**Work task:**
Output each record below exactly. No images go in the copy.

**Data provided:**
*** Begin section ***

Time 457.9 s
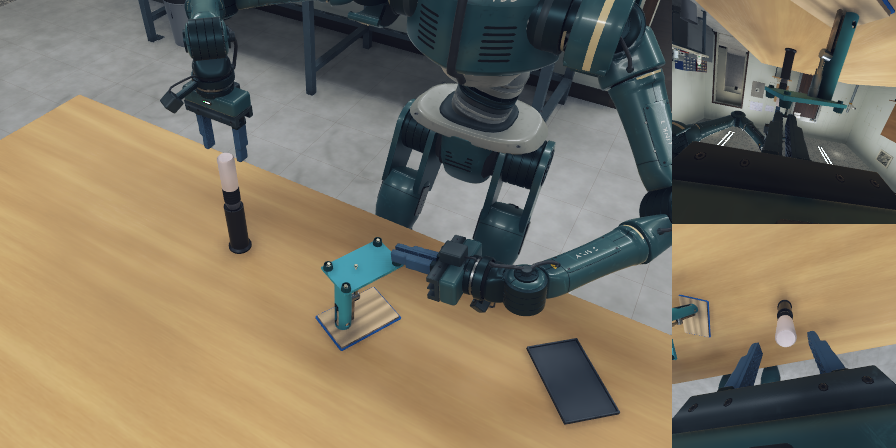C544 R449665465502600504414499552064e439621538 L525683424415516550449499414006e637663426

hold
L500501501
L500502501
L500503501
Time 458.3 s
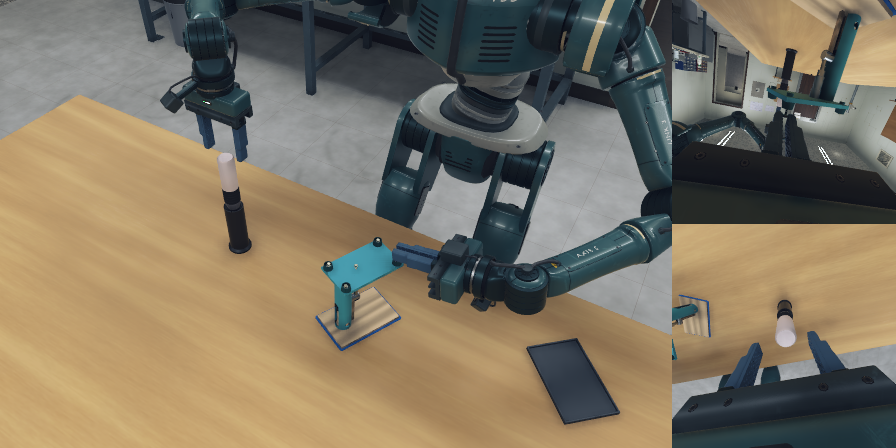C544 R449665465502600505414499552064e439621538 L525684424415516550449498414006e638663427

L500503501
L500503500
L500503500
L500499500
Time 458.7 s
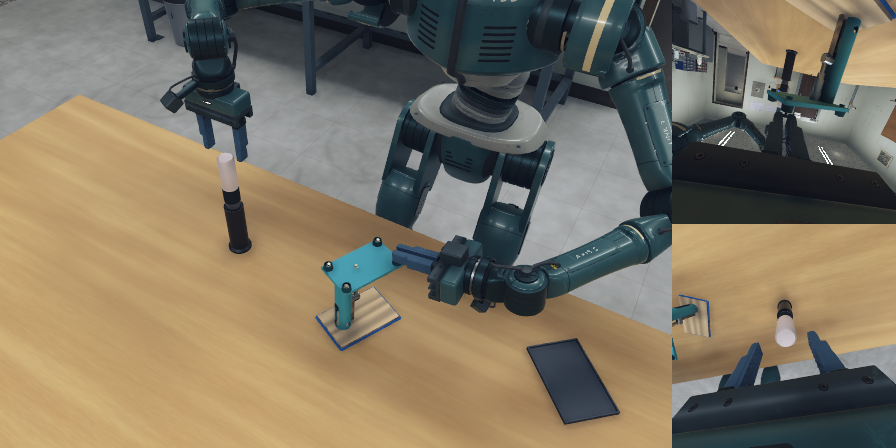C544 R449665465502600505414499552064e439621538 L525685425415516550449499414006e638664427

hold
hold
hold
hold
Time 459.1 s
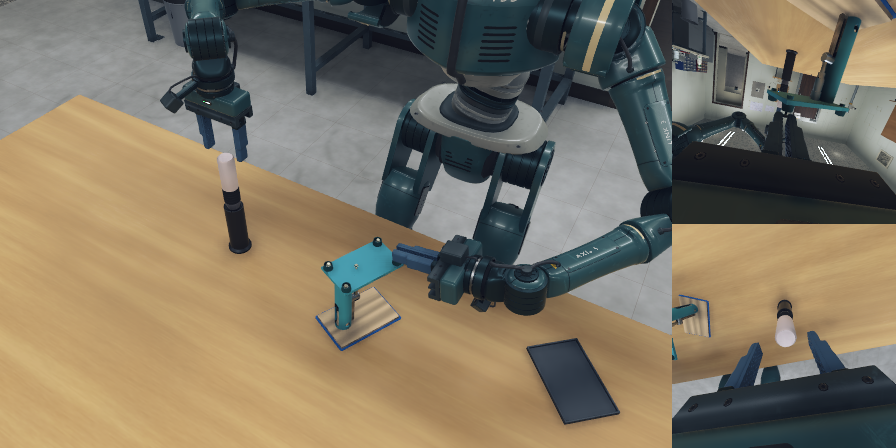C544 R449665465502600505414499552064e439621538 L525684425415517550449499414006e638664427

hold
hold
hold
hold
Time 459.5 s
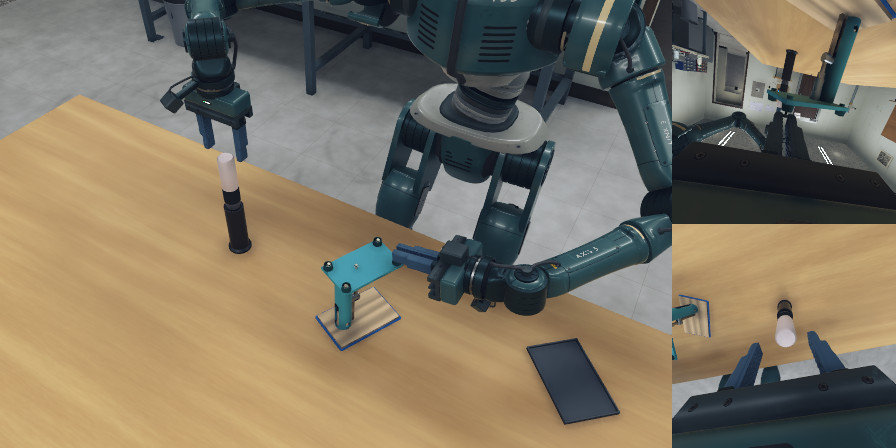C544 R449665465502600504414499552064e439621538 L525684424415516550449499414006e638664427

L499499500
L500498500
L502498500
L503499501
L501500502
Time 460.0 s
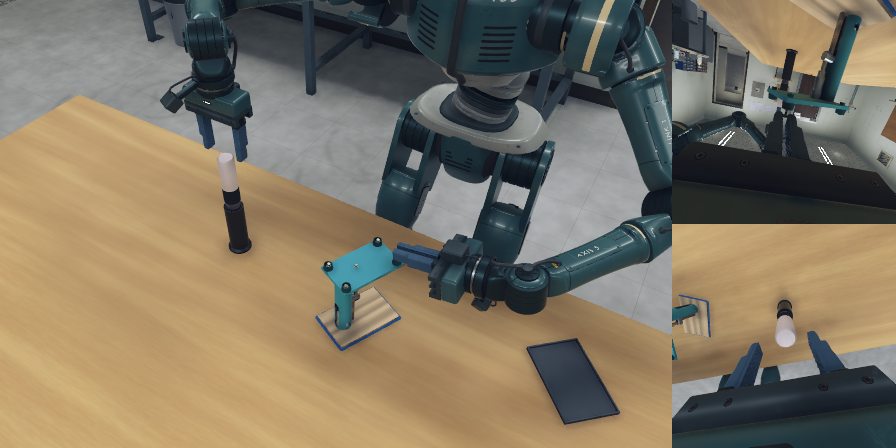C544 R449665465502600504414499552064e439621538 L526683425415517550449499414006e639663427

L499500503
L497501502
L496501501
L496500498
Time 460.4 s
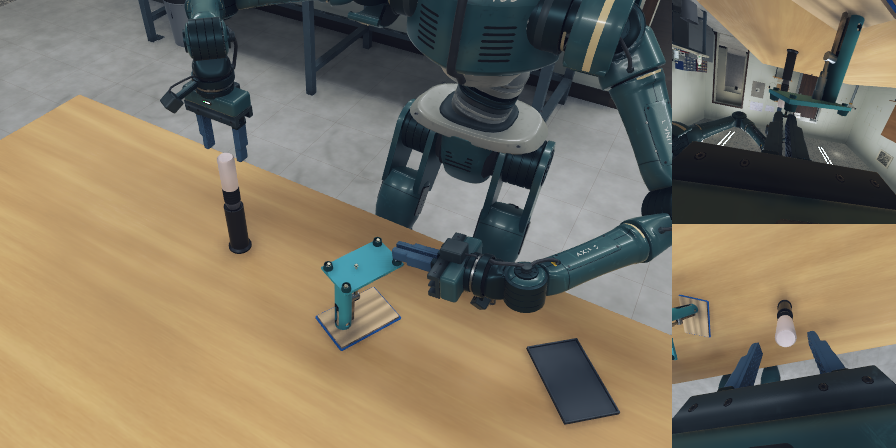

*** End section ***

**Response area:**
Time 457.9 s
C544 R449665465502600504414499552064e439621538 L525683424415516550449499414006e637663426

hold
L500501501
L500502501
L500503501
Time 458.3 s
C544 R449665465502600505414499552064e439621538 L525684424415516550449498414006e638663427

L500503501
L500503500
L500503500
L500499500
Time 458.7 s
C544 R449665465502600505414499552064e439621538 L525685425415516550449499414006e638664427

hold
hold
hold
hold
Time 459.1 s
C544 R449665465502600505414499552064e439621538 L525684425415517550449499414006e638664427

hold
hold
hold
hold
Time 459.5 s
C544 R449665465502600504414499552064e439621538 L525684424415516550449499414006e638664427

L499499500
L500498500
L502498500
L503499501
L501500502
Time 460.0 s
C544 R449665465502600504414499552064e439621538 L526683425415517550449499414006e639663427

L499500503
L497501502
L496501501
L496500498
Time 460.4 s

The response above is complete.